Internet
Protección de datos: cómo reducir nuestra huella digital

El tratamiento de datos personales se difumina en los diversos departamentos o personal que conforman la organización interna de cada empresa o institución.

Internet, la religión del ‘Me gusta’
Internet, la religión del ‘Me gusta’. Sancho R. Somalo Byron Maher

publicado
2019-04-15 06:00

A menudo, como cliente o usuario de cualquier producto o servicio y para diversos tipos de asistencia es necesario aportar nombre, correo electrónico, número de teléfono... En definitiva, datos personales. Esto ocurre en llamadas a servicios de atención al cliente, en formularios web o en la penúltima aplicación o sitio web para el que se necesita registrar un perfil antes de poder acceder.

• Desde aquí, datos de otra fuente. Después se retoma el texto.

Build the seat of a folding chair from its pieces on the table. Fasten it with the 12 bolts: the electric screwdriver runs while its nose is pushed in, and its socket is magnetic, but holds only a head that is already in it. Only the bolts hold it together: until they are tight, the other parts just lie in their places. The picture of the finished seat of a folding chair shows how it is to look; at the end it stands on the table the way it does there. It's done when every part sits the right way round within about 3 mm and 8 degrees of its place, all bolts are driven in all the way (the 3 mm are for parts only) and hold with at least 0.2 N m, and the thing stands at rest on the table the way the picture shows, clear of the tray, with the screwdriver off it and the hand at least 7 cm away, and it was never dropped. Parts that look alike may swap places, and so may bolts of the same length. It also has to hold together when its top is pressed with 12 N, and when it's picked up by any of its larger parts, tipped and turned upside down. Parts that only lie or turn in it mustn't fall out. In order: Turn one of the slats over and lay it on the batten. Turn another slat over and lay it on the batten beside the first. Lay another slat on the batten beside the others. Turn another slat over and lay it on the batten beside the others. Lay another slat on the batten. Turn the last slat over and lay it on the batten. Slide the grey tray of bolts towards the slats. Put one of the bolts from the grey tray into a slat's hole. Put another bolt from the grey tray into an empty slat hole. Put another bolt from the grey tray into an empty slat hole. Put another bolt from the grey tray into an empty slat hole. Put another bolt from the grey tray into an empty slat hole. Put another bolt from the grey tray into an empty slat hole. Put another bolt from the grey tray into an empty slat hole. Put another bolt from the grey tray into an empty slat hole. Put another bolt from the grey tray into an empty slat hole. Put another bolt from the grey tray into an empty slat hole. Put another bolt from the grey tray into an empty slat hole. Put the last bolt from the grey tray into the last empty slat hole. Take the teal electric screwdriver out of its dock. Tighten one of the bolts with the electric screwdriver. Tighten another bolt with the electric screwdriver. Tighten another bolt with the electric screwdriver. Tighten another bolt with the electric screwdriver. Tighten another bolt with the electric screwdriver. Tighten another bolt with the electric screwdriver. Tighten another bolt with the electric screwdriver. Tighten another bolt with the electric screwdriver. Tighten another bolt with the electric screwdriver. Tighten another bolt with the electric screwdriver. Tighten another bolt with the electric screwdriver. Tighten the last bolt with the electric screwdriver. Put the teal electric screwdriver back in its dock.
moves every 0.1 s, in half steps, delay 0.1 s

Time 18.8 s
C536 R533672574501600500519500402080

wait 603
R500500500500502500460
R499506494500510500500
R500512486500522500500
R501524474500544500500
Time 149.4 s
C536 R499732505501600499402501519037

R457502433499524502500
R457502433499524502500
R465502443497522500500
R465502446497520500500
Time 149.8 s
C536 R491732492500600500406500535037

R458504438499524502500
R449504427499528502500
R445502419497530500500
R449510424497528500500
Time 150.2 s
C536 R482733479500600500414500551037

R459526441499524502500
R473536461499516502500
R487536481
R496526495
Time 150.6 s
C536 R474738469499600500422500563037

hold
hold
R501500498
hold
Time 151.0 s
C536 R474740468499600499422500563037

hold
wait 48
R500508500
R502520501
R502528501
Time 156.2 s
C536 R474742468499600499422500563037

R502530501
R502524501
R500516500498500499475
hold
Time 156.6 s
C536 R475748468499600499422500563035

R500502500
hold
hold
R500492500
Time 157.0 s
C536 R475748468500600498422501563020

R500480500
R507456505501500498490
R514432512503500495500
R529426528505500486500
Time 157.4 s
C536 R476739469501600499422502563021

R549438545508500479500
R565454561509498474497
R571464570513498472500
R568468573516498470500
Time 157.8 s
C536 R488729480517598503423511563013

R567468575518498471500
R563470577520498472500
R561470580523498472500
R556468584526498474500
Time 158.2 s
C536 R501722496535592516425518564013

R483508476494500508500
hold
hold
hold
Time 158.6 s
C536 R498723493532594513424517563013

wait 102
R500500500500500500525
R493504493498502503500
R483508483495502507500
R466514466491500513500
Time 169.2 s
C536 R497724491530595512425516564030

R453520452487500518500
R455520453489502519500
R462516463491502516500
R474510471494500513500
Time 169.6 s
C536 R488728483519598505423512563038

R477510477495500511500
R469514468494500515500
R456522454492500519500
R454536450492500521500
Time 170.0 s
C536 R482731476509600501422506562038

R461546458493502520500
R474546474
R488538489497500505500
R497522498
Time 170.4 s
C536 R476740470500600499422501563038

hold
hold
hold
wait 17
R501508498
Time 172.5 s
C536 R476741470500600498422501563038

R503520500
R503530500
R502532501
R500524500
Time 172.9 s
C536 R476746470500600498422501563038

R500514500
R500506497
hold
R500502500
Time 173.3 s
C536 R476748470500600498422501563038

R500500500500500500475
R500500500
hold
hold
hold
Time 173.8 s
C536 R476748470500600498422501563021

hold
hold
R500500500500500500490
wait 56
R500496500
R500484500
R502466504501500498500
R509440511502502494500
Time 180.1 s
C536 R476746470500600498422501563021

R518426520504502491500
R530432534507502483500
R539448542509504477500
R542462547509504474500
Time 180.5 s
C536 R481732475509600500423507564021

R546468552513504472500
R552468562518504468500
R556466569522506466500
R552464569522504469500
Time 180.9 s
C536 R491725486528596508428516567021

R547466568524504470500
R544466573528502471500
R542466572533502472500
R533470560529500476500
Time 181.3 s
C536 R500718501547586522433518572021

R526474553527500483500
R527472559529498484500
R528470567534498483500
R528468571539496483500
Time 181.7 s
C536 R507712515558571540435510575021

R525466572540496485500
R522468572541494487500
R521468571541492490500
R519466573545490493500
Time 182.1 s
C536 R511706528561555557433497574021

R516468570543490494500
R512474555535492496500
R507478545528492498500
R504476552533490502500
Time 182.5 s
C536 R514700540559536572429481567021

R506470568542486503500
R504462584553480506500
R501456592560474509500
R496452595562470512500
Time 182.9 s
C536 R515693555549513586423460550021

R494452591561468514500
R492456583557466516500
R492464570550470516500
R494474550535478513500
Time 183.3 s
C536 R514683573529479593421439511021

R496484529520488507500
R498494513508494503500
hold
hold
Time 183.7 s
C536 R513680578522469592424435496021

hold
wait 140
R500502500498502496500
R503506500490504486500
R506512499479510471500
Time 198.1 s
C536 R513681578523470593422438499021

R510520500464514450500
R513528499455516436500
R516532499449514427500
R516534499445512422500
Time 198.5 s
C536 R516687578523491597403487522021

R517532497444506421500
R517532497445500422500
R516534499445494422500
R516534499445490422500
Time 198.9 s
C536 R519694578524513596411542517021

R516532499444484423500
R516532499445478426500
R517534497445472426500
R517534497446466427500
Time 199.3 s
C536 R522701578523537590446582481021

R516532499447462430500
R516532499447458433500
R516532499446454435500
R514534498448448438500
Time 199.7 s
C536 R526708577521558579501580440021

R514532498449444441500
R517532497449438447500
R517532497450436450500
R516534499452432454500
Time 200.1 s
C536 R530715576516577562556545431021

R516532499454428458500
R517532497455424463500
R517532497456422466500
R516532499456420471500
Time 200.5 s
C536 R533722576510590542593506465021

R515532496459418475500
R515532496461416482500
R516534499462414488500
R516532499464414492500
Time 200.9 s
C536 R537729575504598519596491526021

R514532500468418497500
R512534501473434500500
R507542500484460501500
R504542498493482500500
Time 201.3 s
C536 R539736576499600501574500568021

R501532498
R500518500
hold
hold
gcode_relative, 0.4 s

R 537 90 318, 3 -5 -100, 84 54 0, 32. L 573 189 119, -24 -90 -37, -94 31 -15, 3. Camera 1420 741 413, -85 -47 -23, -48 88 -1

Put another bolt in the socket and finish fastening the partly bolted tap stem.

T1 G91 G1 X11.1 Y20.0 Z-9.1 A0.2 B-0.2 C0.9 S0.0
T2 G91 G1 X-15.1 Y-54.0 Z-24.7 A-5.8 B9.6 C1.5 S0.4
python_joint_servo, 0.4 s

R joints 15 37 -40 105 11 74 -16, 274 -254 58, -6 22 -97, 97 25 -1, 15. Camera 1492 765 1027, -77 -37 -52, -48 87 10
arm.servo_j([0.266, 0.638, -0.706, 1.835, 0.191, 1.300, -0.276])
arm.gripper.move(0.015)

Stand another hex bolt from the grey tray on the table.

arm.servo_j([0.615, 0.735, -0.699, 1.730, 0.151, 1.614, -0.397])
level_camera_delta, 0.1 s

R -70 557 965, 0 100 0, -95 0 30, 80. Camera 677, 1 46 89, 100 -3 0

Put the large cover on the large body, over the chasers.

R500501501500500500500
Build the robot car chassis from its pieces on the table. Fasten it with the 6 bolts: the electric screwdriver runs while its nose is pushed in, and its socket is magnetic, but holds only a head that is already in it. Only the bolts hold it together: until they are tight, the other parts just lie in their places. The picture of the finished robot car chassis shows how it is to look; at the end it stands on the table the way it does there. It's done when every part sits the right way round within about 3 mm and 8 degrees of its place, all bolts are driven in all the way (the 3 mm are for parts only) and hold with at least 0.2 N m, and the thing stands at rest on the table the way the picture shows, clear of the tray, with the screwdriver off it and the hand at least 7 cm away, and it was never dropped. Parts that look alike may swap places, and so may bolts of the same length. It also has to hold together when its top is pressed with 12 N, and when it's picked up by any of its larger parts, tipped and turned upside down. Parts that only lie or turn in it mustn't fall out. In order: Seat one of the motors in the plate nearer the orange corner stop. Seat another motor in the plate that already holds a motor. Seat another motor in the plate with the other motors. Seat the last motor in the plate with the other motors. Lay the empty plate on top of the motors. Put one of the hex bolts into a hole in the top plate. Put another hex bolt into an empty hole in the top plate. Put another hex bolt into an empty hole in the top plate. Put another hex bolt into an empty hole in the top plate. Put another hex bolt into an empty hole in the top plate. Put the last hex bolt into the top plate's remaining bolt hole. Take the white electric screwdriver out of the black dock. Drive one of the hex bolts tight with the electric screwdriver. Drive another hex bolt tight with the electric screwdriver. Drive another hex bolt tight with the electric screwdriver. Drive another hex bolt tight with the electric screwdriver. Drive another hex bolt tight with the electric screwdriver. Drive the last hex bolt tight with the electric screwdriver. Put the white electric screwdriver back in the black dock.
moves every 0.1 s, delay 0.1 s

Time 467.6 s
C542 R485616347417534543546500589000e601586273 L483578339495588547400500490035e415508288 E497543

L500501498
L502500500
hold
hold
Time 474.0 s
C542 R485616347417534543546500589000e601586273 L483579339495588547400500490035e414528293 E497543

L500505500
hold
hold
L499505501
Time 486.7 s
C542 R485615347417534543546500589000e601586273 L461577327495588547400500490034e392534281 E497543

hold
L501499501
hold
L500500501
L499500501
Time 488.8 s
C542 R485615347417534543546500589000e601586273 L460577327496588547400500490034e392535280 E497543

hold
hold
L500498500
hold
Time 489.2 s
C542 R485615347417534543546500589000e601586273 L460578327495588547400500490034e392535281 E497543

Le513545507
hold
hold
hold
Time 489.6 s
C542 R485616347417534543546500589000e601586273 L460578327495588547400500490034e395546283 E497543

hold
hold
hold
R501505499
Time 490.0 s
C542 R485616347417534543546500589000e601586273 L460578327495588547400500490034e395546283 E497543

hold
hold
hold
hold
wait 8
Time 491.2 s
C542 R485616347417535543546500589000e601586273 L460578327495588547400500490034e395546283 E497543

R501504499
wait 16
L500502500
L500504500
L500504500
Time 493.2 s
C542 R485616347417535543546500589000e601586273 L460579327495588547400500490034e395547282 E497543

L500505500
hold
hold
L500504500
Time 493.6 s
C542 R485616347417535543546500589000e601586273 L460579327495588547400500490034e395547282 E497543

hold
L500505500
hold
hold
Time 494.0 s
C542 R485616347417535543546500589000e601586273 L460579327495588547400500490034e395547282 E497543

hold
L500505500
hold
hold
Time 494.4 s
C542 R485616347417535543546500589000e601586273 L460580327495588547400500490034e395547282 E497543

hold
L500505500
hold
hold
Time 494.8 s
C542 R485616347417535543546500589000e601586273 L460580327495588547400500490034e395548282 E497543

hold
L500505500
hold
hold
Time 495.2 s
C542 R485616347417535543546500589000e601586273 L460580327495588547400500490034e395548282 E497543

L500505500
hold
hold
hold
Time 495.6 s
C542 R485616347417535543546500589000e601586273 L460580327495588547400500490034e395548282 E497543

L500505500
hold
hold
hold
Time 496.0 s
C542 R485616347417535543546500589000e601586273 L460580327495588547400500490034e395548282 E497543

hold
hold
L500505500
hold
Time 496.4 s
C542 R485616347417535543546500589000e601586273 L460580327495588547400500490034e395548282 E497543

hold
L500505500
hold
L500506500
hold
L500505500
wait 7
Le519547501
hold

En todos estos casos, se solicita el consentimiento para proseguir y esto suele consistir en marcar apresuradamente la casilla “he leído y acepto los términos y condiciones”.

¿Por qué se insiste tanto en recopilar información personal? ¿Quién tiene realmente el poder de control sobre esos datos? ¿Y cómo puede el cliente o usuario proteger (o al menos reducir) su “huella digital”?

El tratamiento de datos en atención al cliente

De los servicios mencionados, en los que interviene más directamente la inteligencia humana son los de atención al cliente. En una breve encuesta enviada a teleoperadores de distintos servicios de telemarketing, las cuestiones estaban dirigidas principalmente a la relación de estos trabajadores con los clientes, y más concretamente, en lo que respecta al tratamiento de sus datos. Evidentemente, en esta encuesta no figuraba ninguna cuestión referente a casos de clientes concretos, es decir, ninguna información personal comprendida en las cláusulas de confidencialidad.

De los 25 trabajadores contactados, ha respondido uno. Víctor, teleoperador para la industria de la automoción, en cuanto a su formación en cuestiones de seguridad y privacidad, “cree estar informado sobre el tratamiento de los datos de los clientes”. Sobre el procedimiento a seguir con cada uno responde que “[se pide] consentimiento para la utilización de sus datos con fines comerciales y se graban las llamadas también bajo consentimiento de ellos. Hay un departamento externo a nosotros, al que transferimos las peticiones individuales de modificación o eliminación de la base de datos”.

El poder de control sobre los datos

Samuel Parra, jurista especializado en privacidad, explica cuál es la normativa vigente en Europa, el Reglamento General de Protección de Datos (RGPD). Este empezó a ser exigido a partir del 25 de mayo de 2018 y, “en esencia, lo que persigue es que el ciudadano o usuario sepa quién tiene sus datos personales, quién los maneja, qué empresa o institución los tiene; y sobre todo qué datos tiene sobre el ciudadano y para qué los quiere. El espíritu es que el ciudadano tenga poder de control sobre sus datos. Esa es la teoría, en la práctica pueden surgir otros muchos problemas”.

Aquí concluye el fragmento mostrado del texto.